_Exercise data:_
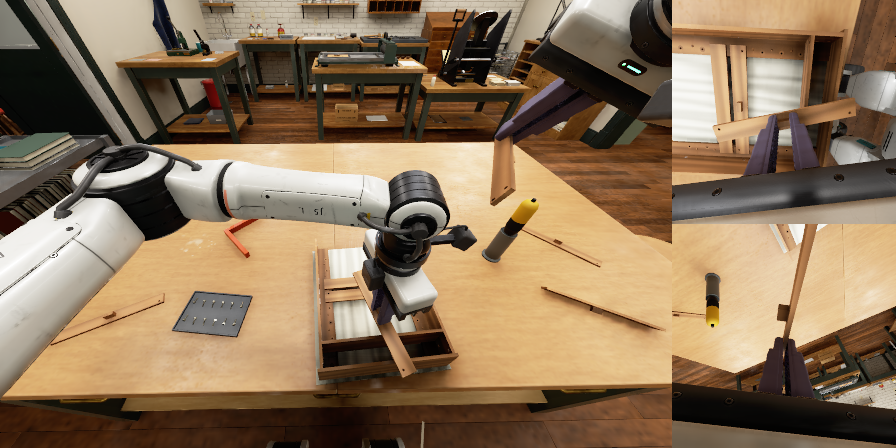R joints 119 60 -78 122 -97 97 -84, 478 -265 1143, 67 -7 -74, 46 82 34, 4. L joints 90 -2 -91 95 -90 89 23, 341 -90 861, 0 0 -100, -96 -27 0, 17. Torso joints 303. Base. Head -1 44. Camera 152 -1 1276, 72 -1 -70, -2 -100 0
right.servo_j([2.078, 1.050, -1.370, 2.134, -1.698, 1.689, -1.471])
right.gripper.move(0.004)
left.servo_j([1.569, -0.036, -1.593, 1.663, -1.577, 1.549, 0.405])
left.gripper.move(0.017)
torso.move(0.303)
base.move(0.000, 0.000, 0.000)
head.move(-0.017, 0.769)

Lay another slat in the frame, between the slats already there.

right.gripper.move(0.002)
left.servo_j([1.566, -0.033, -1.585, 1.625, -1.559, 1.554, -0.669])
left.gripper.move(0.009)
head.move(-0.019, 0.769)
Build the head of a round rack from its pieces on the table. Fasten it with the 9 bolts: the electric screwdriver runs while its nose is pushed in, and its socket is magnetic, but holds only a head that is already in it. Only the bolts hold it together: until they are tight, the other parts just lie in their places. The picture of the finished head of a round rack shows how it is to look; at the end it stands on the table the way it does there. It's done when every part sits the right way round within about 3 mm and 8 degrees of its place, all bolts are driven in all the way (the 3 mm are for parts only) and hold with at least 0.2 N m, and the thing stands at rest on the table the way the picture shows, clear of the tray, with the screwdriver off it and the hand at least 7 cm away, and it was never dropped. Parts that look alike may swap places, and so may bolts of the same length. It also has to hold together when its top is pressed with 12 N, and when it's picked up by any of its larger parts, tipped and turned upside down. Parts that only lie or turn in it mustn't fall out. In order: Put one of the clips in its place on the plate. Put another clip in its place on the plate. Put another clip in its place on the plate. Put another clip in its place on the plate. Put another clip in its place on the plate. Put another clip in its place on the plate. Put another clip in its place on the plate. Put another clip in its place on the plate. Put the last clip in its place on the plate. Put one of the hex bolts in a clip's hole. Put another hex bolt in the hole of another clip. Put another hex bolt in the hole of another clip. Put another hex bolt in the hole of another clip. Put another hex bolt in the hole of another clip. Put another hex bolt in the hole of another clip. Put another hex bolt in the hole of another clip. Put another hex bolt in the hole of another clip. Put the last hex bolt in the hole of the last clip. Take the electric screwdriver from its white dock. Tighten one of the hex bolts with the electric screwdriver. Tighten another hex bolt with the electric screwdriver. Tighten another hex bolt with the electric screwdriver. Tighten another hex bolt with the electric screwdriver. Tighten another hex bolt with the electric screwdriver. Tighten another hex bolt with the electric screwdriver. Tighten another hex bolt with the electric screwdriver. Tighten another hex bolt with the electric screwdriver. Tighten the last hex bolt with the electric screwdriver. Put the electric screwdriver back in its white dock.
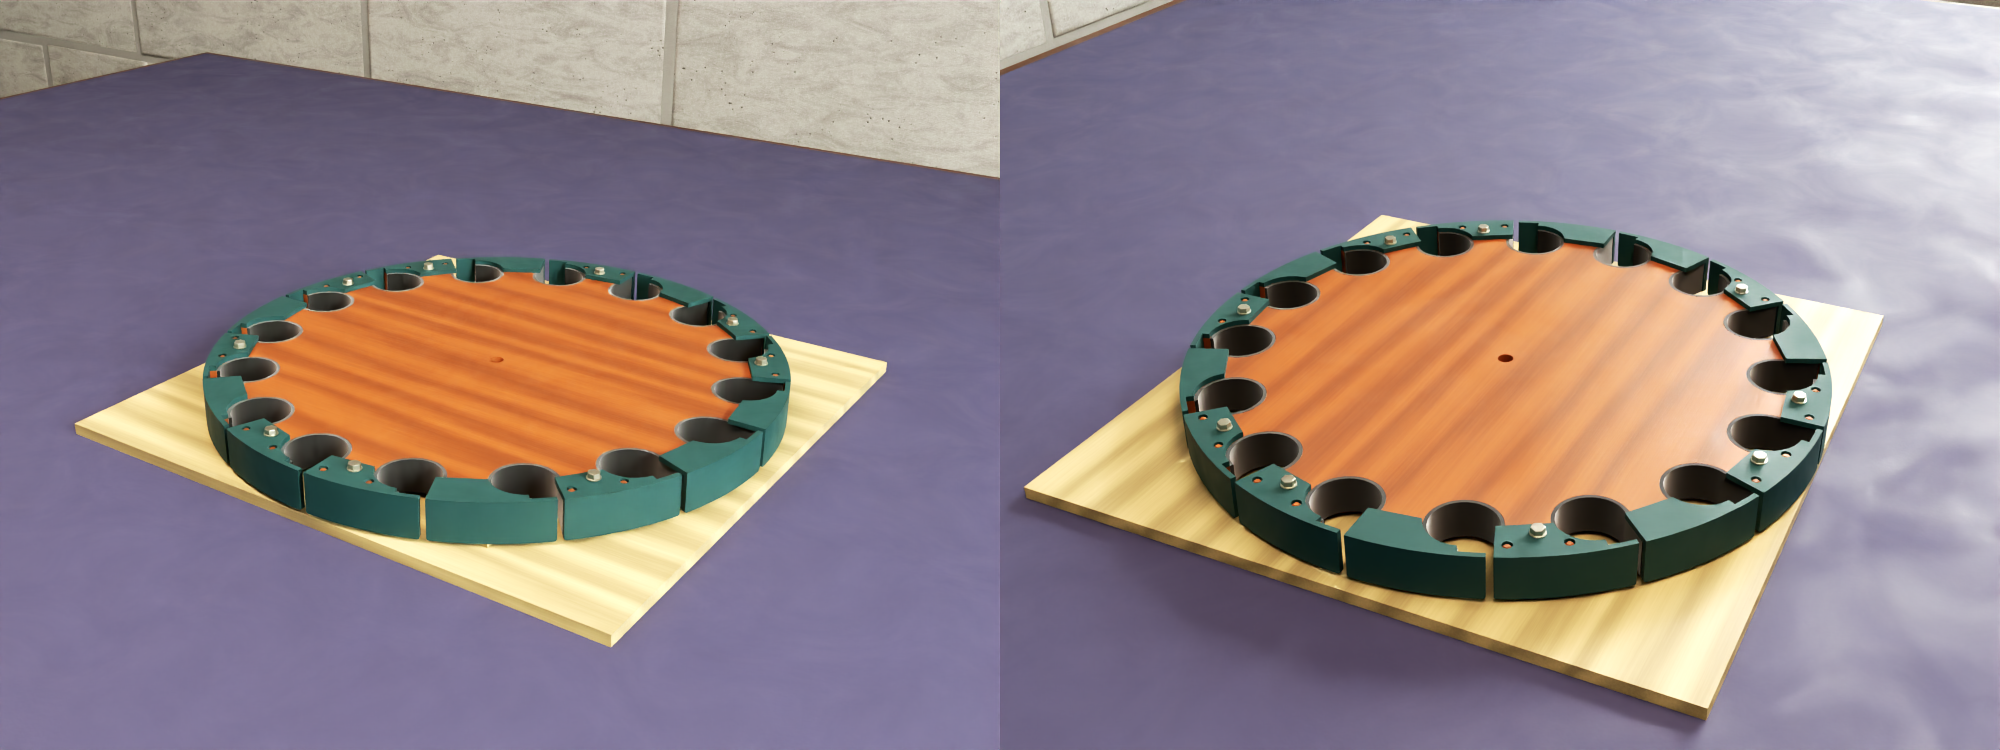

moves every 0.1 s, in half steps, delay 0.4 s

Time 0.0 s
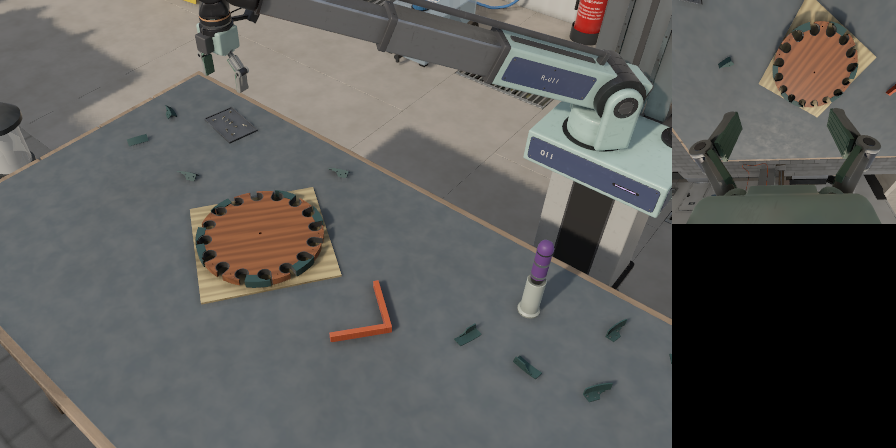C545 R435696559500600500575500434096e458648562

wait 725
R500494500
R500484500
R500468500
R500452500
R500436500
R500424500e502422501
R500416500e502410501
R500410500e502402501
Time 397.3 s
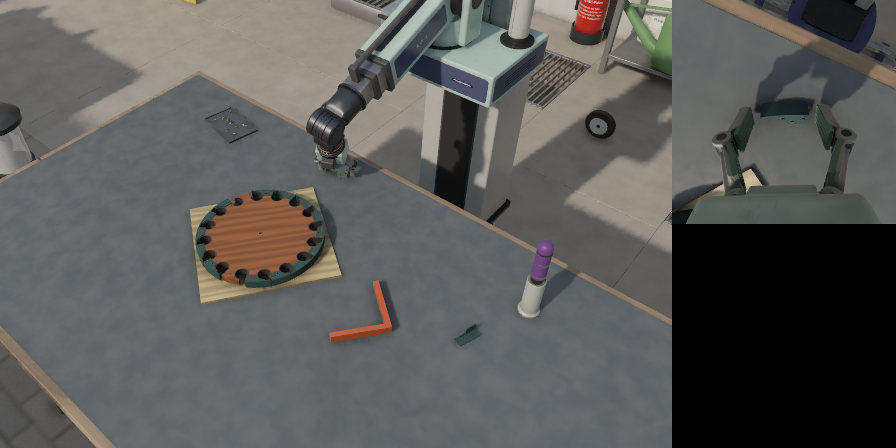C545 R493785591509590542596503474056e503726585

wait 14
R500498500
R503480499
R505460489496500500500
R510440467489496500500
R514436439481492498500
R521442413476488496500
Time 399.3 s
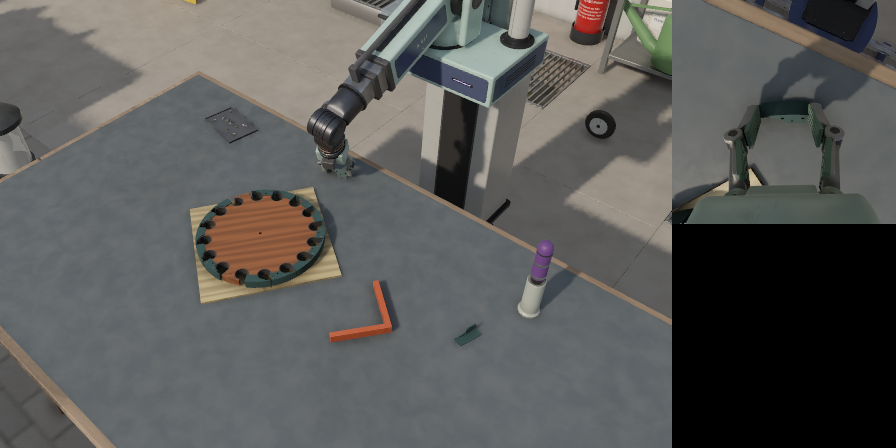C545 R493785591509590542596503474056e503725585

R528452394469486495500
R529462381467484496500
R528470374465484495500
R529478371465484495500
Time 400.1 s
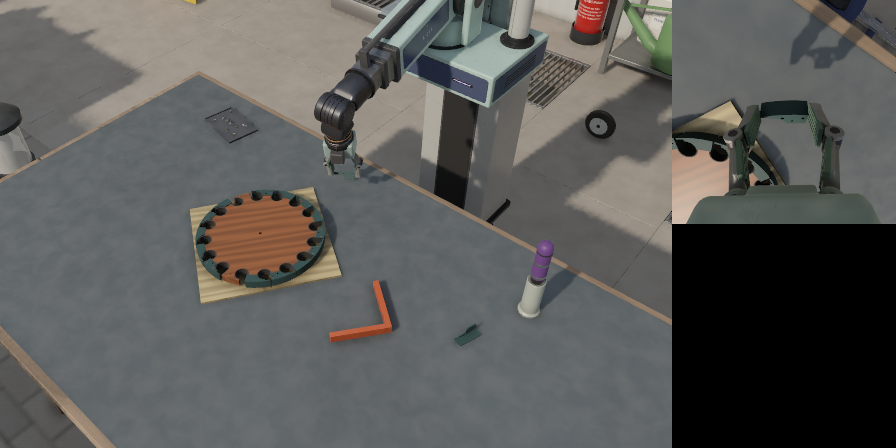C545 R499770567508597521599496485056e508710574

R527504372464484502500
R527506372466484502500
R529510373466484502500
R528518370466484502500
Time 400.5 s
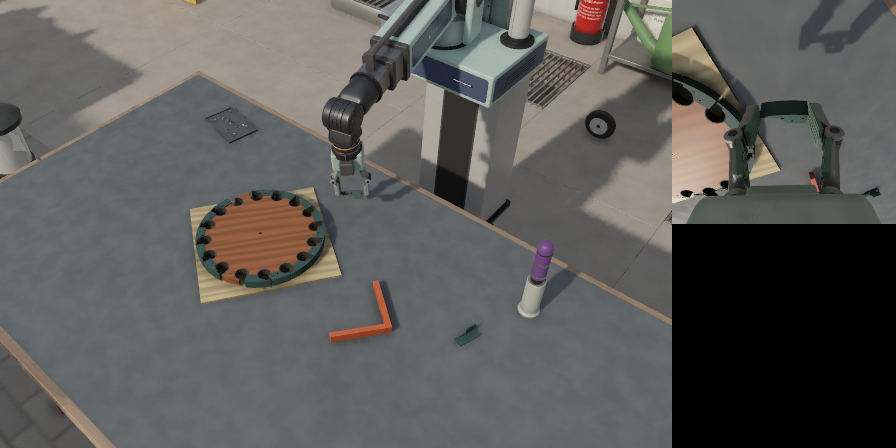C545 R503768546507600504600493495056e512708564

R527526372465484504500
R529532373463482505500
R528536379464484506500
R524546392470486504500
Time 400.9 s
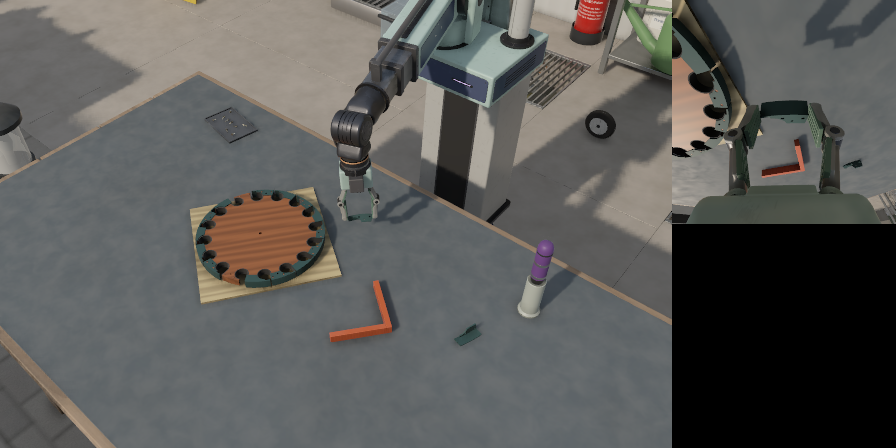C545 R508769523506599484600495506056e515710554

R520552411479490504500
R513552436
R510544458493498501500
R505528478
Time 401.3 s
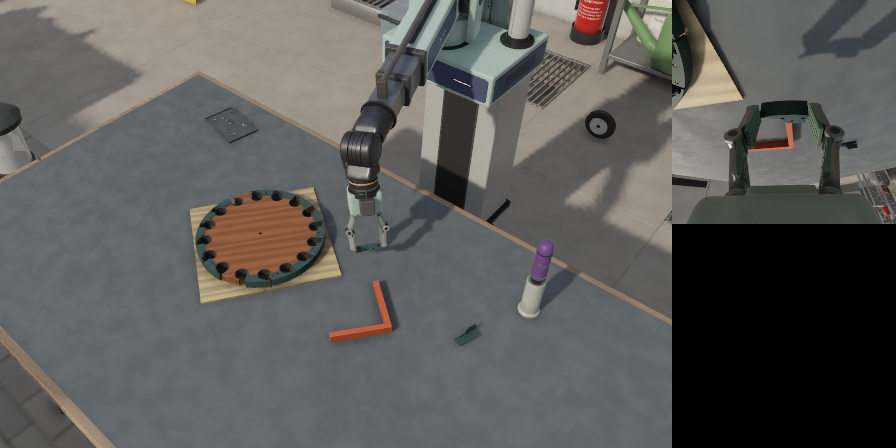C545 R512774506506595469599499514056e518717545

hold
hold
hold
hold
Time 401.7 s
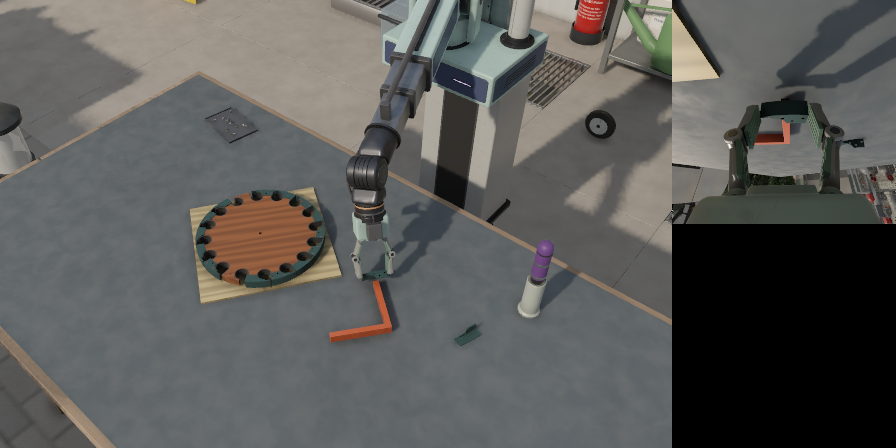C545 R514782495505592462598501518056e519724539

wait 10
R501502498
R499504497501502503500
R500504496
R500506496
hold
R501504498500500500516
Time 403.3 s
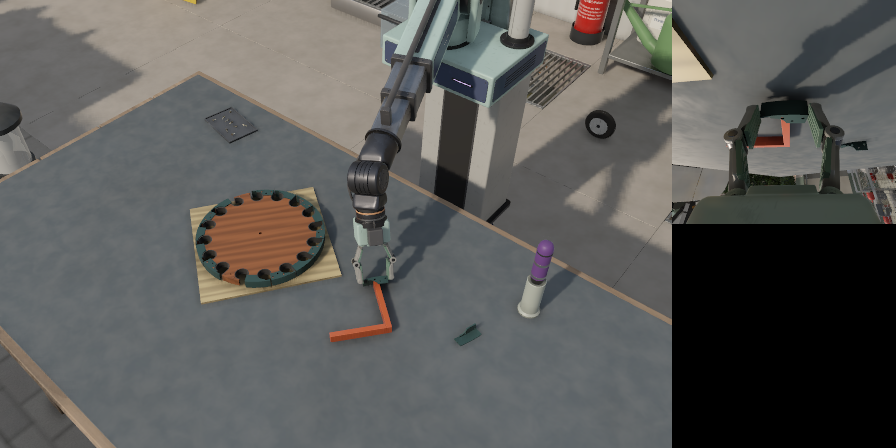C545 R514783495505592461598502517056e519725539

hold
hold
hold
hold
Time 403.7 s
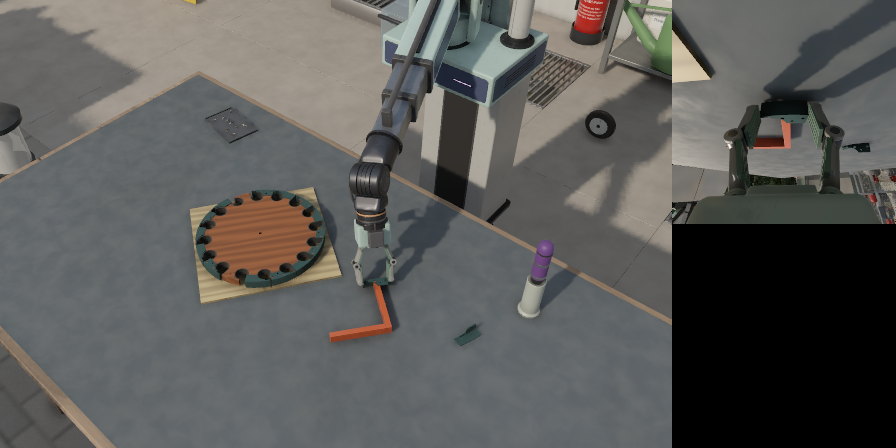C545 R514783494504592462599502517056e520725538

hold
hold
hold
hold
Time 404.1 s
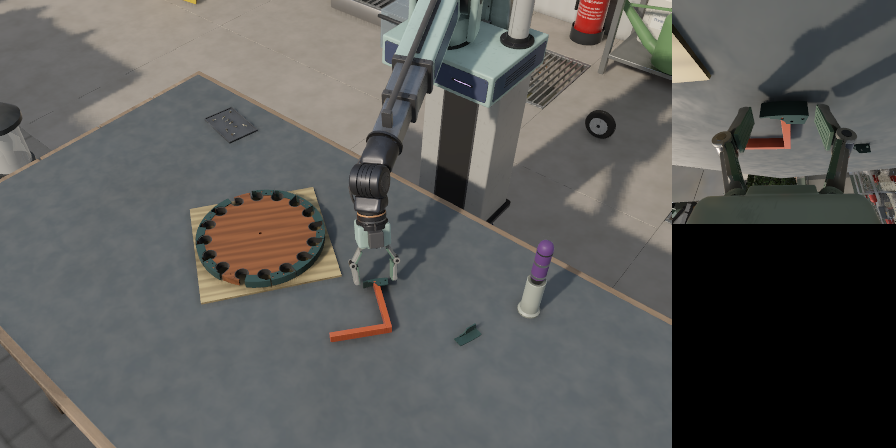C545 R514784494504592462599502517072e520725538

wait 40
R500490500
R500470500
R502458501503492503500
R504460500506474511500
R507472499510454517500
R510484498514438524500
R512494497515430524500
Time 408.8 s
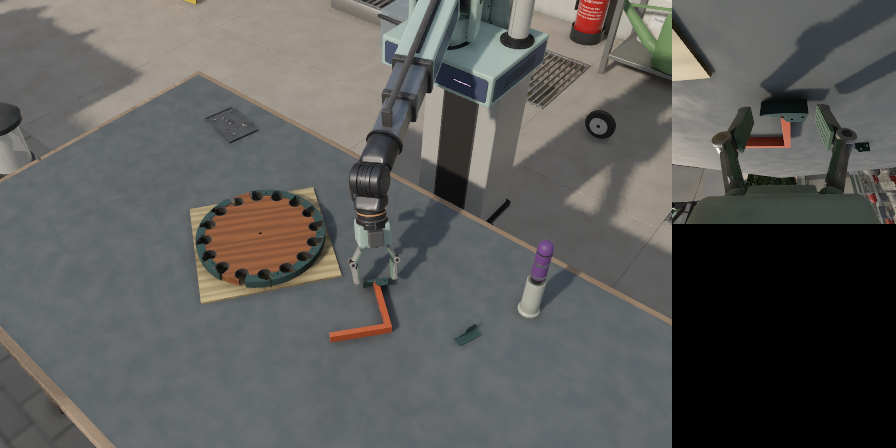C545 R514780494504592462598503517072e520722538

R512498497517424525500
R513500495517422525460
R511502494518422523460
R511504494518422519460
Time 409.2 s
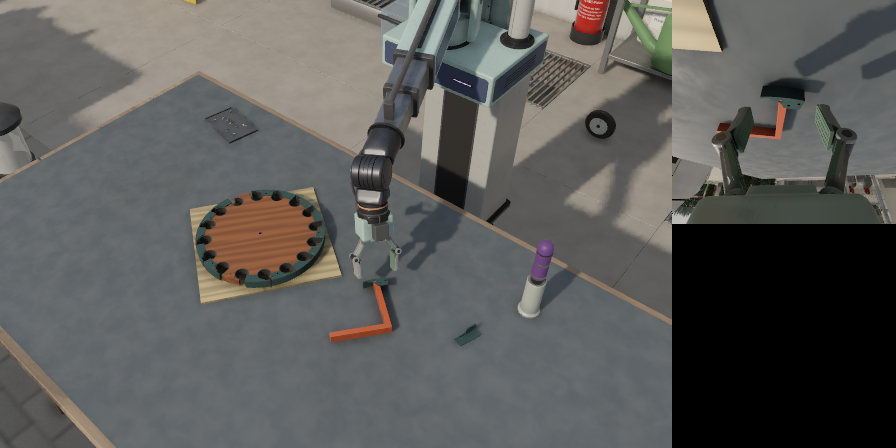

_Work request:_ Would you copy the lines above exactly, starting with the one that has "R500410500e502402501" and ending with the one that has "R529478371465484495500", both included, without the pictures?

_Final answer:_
R500410500e502402501
Time 397.3 s
C545 R493785591509590542596503474056e503726585

wait 14
R500498500
R503480499
R505460489496500500500
R510440467489496500500
R514436439481492498500
R521442413476488496500
Time 399.3 s
C545 R493785591509590542596503474056e503725585

R528452394469486495500
R529462381467484496500
R528470374465484495500
R529478371465484495500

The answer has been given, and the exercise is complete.